TMC (Tautomycetin) is a liner polyketide immunosuppressive antifungal compound produced by Streptomyces spp. Inhibition of T cell proliferation with TMC was observed highly efficient at 100-fold lower than those needed to achieve maximal inhibition with cyclosporin A. To elucidate the biosynthetic pathway of TMC, a genomic DNA library was constructed using a E. coil-Streptomyces shuttle cosmid vector, pOJ446. The DNA libraries were screened by colony blot hybridization using several polyketide ${\beta}-ketosynthase$ (KS) probes amplified from TMC-producing Streptomyces genomic DNA using polymerase chain reaction (PCR), of which the degenerate primers were designed based on the highly conserved sequences present in KS domains of various type I polyketide synthase genes in Streptomyces species.
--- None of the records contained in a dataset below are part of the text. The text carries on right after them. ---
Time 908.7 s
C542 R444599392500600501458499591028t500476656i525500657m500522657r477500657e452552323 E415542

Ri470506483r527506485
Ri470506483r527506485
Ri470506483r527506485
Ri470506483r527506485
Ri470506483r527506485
This library construction and screening approach led to the isolation of several positive cosmid clones representing type I polyketide biosynthetic gene clusters. In addition, a Streptomyces regulatory gene called afsR2 (a global regulatory gene stimulating antibiotic production in both S. coelicolor and S. lividans) was successfully integrated into the TMC-producing Streptomyces chromosome via E. coil-Streptomyces heterologous conjugation mehtod. The more detailed results of production improvement and genetic characterization of TMC-producing Streptomyces spp. will be discussed.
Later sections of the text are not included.